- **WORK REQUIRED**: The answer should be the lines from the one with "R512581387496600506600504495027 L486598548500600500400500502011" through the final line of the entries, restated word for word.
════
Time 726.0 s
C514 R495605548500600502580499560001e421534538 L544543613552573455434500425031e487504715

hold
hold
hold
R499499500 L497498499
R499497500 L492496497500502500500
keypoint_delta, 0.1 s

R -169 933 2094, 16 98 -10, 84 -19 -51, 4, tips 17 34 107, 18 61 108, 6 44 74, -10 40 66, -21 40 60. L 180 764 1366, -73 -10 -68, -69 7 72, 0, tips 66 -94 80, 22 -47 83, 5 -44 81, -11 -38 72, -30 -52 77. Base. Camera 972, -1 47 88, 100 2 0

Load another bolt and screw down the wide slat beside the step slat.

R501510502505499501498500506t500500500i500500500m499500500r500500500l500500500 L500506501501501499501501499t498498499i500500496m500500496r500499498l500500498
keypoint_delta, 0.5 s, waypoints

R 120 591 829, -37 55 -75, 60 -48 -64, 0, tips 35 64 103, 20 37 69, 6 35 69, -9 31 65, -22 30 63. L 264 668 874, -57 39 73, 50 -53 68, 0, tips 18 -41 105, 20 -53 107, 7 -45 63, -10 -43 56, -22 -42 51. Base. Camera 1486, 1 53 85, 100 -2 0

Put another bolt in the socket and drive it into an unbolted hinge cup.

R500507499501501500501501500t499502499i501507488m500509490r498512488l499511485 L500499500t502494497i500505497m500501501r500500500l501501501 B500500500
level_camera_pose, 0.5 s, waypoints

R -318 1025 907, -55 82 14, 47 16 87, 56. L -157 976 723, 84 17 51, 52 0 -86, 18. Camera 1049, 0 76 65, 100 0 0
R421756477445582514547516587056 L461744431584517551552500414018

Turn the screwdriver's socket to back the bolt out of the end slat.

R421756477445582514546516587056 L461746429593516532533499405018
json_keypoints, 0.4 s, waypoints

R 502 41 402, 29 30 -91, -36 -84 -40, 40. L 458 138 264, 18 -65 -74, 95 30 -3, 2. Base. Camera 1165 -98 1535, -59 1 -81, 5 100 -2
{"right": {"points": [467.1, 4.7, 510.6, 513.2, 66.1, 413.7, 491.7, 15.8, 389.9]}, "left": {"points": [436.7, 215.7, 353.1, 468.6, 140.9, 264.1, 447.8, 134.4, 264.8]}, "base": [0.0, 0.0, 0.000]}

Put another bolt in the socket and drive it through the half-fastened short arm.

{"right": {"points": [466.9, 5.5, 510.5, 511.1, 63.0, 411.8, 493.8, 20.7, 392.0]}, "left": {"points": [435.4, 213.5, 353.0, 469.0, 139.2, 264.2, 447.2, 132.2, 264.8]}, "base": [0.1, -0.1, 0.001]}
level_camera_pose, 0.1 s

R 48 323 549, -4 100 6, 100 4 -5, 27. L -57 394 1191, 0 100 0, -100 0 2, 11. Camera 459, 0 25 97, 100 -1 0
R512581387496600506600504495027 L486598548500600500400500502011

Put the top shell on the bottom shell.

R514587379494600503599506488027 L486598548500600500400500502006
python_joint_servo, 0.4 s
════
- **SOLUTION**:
R512581387496600506600504495027 L486598548500600500400500502011

Put the top shell on the bottom shell.

R514587379494600503599506488027 L486598548500600500400500502006
python_joint_servo, 0.4 s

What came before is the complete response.